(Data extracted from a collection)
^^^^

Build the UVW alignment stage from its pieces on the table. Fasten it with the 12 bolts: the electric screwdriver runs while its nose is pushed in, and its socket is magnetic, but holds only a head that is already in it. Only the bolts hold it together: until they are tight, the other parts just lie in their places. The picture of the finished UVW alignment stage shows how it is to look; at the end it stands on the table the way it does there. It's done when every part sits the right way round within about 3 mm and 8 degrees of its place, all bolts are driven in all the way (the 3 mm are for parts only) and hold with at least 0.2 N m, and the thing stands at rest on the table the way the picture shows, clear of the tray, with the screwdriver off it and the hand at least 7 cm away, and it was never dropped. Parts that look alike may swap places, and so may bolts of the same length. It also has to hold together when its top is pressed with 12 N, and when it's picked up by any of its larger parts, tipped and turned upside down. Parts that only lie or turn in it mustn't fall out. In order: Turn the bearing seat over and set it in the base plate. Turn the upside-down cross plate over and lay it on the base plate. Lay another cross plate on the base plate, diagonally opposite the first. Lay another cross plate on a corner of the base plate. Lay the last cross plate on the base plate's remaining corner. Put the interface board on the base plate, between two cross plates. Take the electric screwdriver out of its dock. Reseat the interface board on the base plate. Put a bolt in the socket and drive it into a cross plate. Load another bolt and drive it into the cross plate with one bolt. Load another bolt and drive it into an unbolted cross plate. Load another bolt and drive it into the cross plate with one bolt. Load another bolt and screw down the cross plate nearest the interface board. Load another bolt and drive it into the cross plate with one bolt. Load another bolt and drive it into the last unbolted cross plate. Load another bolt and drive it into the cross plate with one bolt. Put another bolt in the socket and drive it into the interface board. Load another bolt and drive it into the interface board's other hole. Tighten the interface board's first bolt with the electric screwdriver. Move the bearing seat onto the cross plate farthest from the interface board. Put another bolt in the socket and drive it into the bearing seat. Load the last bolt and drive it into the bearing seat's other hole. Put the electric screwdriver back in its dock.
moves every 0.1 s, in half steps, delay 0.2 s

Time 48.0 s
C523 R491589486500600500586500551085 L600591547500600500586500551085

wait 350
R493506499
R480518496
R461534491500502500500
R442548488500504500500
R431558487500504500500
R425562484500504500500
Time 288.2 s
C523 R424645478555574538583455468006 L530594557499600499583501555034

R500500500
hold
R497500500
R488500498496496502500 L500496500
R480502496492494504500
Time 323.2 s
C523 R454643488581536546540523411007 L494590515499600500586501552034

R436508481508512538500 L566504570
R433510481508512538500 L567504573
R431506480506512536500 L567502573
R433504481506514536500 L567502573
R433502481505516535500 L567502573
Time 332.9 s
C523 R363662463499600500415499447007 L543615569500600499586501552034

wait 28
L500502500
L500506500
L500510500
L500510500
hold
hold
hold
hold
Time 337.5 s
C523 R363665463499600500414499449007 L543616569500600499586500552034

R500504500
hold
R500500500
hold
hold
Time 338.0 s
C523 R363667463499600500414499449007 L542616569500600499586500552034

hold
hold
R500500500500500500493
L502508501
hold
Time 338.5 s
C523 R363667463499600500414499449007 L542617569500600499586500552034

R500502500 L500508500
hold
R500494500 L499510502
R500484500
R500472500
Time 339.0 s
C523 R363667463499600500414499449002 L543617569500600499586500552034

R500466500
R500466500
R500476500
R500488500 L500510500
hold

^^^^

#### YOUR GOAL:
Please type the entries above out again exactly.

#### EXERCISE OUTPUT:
Build the UVW alignment stage from its pieces on the table. Fasten it with the 12 bolts: the electric screwdriver runs while its nose is pushed in, and its socket is magnetic, but holds only a head that is already in it. Only the bolts hold it together: until they are tight, the other parts just lie in their places. The picture of the finished UVW alignment stage shows how it is to look; at the end it stands on the table the way it does there. It's done when every part sits the right way round within about 3 mm and 8 degrees of its place, all bolts are driven in all the way (the 3 mm are for parts only) and hold with at least 0.2 N m, and the thing stands at rest on the table the way the picture shows, clear of the tray, with the screwdriver off it and the hand at least 7 cm away, and it was never dropped. Parts that look alike may swap places, and so may bolts of the same length. It also has to hold together when its top is pressed with 12 N, and when it's picked up by any of its larger parts, tipped and turned upside down. Parts that only lie or turn in it mustn't fall out. In order: Turn the bearing seat over and set it in the base plate. Turn the upside-down cross plate over and lay it on the base plate. Lay another cross plate on the base plate, diagonally opposite the first. Lay another cross plate on a corner of the base plate. Lay the last cross plate on the base plate's remaining corner. Put the interface board on the base plate, between two cross plates. Take the electric screwdriver out of its dock. Reseat the interface board on the base plate. Put a bolt in the socket and drive it into a cross plate. Load another bolt and drive it into the cross plate with one bolt. Load another bolt and drive it into an unbolted cross plate. Load another bolt and drive it into the cross plate with one bolt. Load another bolt and screw down the cross plate nearest the interface board. Load another bolt and drive it into the cross plate with one bolt. Load another bolt and drive it into the last unbolted cross plate. Load another bolt and drive it into the cross plate with one bolt. Put another bolt in the socket and drive it into the interface board. Load another bolt and drive it into the interface board's other hole. Tighten the interface board's first bolt with the electric screwdriver. Move the bearing seat onto the cross plate farthest from the interface board. Put another bolt in the socket and drive it into the bearing seat. Load the last bolt and drive it into the bearing seat's other hole. Put the electric screwdriver back in its dock.
moves every 0.1 s, in half steps, delay 0.2 s

Time 48.0 s
C523 R491589486500600500586500551085 L600591547500600500586500551085

wait 350
R493506499
R480518496
R461534491500502500500
R442548488500504500500
R431558487500504500500
R425562484500504500500
Time 288.2 s
C523 R424645478555574538583455468006 L530594557499600499583501555034

R500500500
hold
R497500500
R488500498496496502500 L500496500
R480502496492494504500
Time 323.2 s
C523 R454643488581536546540523411007 L494590515499600500586501552034

R436508481508512538500 L566504570
R433510481508512538500 L567504573
R431506480506512536500 L567502573
R433504481506514536500 L567502573
R433502481505516535500 L567502573
Time 332.9 s
C523 R363662463499600500415499447007 L543615569500600499586501552034

wait 28
L500502500
L500506500
L500510500
L500510500
hold
hold
hold
hold
Time 337.5 s
C523 R363665463499600500414499449007 L543616569500600499586500552034

R500504500
hold
R500500500
hold
hold
Time 338.0 s
C523 R363667463499600500414499449007 L542616569500600499586500552034

hold
hold
R500500500500500500493
L502508501
hold
Time 338.5 s
C523 R363667463499600500414499449007 L542617569500600499586500552034

R500502500 L500508500
hold
R500494500 L499510502
R500484500
R500472500
Time 339.0 s
C523 R363667463499600500414499449002 L543617569500600499586500552034

R500466500
R500466500
R500476500
R500488500 L500510500
hold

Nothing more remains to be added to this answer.